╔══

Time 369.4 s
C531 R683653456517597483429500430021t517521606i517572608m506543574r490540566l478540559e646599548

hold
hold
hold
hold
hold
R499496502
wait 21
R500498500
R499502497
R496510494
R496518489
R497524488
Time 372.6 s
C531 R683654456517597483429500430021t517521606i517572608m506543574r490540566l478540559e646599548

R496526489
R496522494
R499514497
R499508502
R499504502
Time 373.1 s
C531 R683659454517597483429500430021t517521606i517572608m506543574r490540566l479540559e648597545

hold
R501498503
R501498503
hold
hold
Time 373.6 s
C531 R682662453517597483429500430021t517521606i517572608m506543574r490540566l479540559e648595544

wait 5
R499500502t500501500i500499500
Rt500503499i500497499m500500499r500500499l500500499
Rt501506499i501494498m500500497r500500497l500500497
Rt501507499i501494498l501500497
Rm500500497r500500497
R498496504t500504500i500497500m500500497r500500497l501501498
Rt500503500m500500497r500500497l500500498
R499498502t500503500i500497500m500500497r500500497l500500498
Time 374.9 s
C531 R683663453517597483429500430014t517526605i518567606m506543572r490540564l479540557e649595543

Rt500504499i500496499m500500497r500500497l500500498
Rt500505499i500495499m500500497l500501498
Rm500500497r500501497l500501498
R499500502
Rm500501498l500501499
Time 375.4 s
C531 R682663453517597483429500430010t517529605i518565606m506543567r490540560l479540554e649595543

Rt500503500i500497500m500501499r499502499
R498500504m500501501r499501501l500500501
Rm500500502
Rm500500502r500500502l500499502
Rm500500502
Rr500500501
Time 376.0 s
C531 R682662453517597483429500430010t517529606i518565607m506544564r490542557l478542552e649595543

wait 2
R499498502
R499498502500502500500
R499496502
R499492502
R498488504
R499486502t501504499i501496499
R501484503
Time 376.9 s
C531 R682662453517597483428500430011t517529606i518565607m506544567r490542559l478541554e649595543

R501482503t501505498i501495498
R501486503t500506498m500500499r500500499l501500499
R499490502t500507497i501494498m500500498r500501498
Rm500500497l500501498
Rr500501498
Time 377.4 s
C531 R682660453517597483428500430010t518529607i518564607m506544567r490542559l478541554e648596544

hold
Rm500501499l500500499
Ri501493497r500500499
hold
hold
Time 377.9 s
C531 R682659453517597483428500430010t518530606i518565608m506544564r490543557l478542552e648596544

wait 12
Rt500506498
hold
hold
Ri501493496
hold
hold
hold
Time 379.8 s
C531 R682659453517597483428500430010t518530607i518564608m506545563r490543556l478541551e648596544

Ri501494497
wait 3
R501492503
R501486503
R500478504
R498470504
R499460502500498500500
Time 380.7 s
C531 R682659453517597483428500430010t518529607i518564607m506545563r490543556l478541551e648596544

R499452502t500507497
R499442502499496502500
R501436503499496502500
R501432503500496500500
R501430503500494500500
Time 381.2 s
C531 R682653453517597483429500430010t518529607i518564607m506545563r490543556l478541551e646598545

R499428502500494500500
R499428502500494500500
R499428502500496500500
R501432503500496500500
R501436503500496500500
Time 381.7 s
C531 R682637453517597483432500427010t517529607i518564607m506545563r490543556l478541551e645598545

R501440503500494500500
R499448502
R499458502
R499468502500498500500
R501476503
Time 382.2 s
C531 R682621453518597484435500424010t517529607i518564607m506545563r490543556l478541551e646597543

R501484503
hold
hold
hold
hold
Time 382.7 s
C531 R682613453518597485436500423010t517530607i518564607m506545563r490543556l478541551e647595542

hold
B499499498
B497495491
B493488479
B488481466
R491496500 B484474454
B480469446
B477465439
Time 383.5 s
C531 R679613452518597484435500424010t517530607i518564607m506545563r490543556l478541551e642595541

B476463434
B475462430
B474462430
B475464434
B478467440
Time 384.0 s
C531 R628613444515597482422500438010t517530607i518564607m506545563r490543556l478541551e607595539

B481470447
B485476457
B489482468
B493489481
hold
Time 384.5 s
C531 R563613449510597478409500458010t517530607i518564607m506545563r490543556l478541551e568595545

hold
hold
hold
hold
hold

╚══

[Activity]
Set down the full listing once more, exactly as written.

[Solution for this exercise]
Time 369.4 s
C531 R683653456517597483429500430021t517521606i517572608m506543574r490540566l478540559e646599548

hold
hold
hold
hold
hold
R499496502
wait 21
R500498500
R499502497
R496510494
R496518489
R497524488
Time 372.6 s
C531 R683654456517597483429500430021t517521606i517572608m506543574r490540566l478540559e646599548

R496526489
R496522494
R499514497
R499508502
R499504502
Time 373.1 s
C531 R683659454517597483429500430021t517521606i517572608m506543574r490540566l479540559e648597545

hold
R501498503
R501498503
hold
hold
Time 373.6 s
C531 R682662453517597483429500430021t517521606i517572608m506543574r490540566l479540559e648595544

wait 5
R499500502t500501500i500499500
Rt500503499i500497499m500500499r500500499l500500499
Rt501506499i501494498m500500497r500500497l500500497
Rt501507499i501494498l501500497
Rm500500497r500500497
R498496504t500504500i500497500m500500497r500500497l501501498
Rt500503500m500500497r500500497l500500498
R499498502t500503500i500497500m500500497r500500497l500500498
Time 374.9 s
C531 R683663453517597483429500430014t517526605i518567606m506543572r490540564l479540557e649595543

Rt500504499i500496499m500500497r500500497l500500498
Rt500505499i500495499m500500497l500501498
Rm500500497r500501497l500501498
R499500502
Rm500501498l500501499
Time 375.4 s
C531 R682663453517597483429500430010t517529605i518565606m506543567r490540560l479540554e649595543

Rt500503500i500497500m500501499r499502499
R498500504m500501501r499501501l500500501
Rm500500502
Rm500500502r500500502l500499502
Rm500500502
Rr500500501
Time 376.0 s
C531 R682662453517597483429500430010t517529606i518565607m506544564r490542557l478542552e649595543

wait 2
R499498502
R499498502500502500500
R499496502
R499492502
R498488504
R499486502t501504499i501496499
R501484503
Time 376.9 s
C531 R682662453517597483428500430011t517529606i518565607m506544567r490542559l478541554e649595543

R501482503t501505498i501495498
R501486503t500506498m500500499r500500499l501500499
R499490502t500507497i501494498m500500498r500501498
Rm500500497l500501498
Rr500501498
Time 377.4 s
C531 R682660453517597483428500430010t518529607i518564607m506544567r490542559l478541554e648596544

hold
Rm500501499l500500499
Ri501493497r500500499
hold
hold
Time 377.9 s
C531 R682659453517597483428500430010t518530606i518565608m506544564r490543557l478542552e648596544

wait 12
Rt500506498
hold
hold
Ri501493496
hold
hold
hold
Time 379.8 s
C531 R682659453517597483428500430010t518530607i518564608m506545563r490543556l478541551e648596544

Ri501494497
wait 3
R501492503
R501486503
R500478504
R498470504
R499460502500498500500
Time 380.7 s
C531 R682659453517597483428500430010t518529607i518564607m506545563r490543556l478541551e648596544

R499452502t500507497
R499442502499496502500
R501436503499496502500
R501432503500496500500
R501430503500494500500
Time 381.2 s
C531 R682653453517597483429500430010t518529607i518564607m506545563r490543556l478541551e646598545

R499428502500494500500
R499428502500494500500
R499428502500496500500
R501432503500496500500
R501436503500496500500
Time 381.7 s
C531 R682637453517597483432500427010t517529607i518564607m506545563r490543556l478541551e645598545

R501440503500494500500
R499448502
R499458502
R499468502500498500500
R501476503
Time 382.2 s
C531 R682621453518597484435500424010t517529607i518564607m506545563r490543556l478541551e646597543

R501484503
hold
hold
hold
hold
Time 382.7 s
C531 R682613453518597485436500423010t517530607i518564607m506545563r490543556l478541551e647595542

hold
B499499498
B497495491
B493488479
B488481466
R491496500 B484474454
B480469446
B477465439
Time 383.5 s
C531 R679613452518597484435500424010t517530607i518564607m506545563r490543556l478541551e642595541

B476463434
B475462430
B474462430
B475464434
B478467440
Time 384.0 s
C531 R628613444515597482422500438010t517530607i518564607m506545563r490543556l478541551e607595539

B481470447
B485476457
B489482468
B493489481
hold
Time 384.5 s
C531 R563613449510597478409500458010t517530607i518564607m506545563r490543556l478541551e568595545

hold
hold
hold
hold
hold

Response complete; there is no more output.